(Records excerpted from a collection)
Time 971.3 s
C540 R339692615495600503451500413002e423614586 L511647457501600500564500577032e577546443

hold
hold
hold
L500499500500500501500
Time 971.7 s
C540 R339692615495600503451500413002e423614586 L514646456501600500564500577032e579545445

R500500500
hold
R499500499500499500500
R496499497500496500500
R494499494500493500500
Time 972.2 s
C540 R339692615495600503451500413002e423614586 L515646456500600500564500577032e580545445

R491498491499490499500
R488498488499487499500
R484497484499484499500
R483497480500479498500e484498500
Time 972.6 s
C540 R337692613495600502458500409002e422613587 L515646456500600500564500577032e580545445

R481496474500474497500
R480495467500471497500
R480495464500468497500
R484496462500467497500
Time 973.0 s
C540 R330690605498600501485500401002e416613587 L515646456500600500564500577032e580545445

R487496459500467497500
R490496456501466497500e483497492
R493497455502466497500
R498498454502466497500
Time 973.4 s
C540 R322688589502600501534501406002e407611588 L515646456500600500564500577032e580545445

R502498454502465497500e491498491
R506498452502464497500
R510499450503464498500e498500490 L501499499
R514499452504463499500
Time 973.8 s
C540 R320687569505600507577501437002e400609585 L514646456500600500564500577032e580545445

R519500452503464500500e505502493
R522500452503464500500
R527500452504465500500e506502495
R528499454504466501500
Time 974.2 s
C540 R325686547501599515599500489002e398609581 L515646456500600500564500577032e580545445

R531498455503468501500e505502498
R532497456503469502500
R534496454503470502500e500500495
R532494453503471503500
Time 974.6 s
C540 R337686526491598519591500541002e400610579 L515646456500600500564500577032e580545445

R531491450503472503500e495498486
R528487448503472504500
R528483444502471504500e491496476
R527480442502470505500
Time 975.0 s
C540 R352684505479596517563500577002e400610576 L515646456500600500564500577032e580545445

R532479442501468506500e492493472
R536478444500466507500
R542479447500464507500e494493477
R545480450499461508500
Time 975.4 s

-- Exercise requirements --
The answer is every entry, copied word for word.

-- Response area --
Time 971.3 s
C540 R339692615495600503451500413002e423614586 L511647457501600500564500577032e577546443

hold
hold
hold
L500499500500500501500
Time 971.7 s
C540 R339692615495600503451500413002e423614586 L514646456501600500564500577032e579545445

R500500500
hold
R499500499500499500500
R496499497500496500500
R494499494500493500500
Time 972.2 s
C540 R339692615495600503451500413002e423614586 L515646456500600500564500577032e580545445

R491498491499490499500
R488498488499487499500
R484497484499484499500
R483497480500479498500e484498500
Time 972.6 s
C540 R337692613495600502458500409002e422613587 L515646456500600500564500577032e580545445

R481496474500474497500
R480495467500471497500
R480495464500468497500
R484496462500467497500
Time 973.0 s
C540 R330690605498600501485500401002e416613587 L515646456500600500564500577032e580545445

R487496459500467497500
R490496456501466497500e483497492
R493497455502466497500
R498498454502466497500
Time 973.4 s
C540 R322688589502600501534501406002e407611588 L515646456500600500564500577032e580545445

R502498454502465497500e491498491
R506498452502464497500
R510499450503464498500e498500490 L501499499
R514499452504463499500
Time 973.8 s
C540 R320687569505600507577501437002e400609585 L514646456500600500564500577032e580545445

R519500452503464500500e505502493
R522500452503464500500
R527500452504465500500e506502495
R528499454504466501500
Time 974.2 s
C540 R325686547501599515599500489002e398609581 L515646456500600500564500577032e580545445

R531498455503468501500e505502498
R532497456503469502500
R534496454503470502500e500500495
R532494453503471503500
Time 974.6 s
C540 R337686526491598519591500541002e400610579 L515646456500600500564500577032e580545445

R531491450503472503500e495498486
R528487448503472504500
R528483444502471504500e491496476
R527480442502470505500
Time 975.0 s
C540 R352684505479596517563500577002e400610576 L515646456500600500564500577032e580545445

R532479442501468506500e492493472
R536478444500466507500
R542479447500464507500e494493477
R545480450499461508500
Time 975.4 s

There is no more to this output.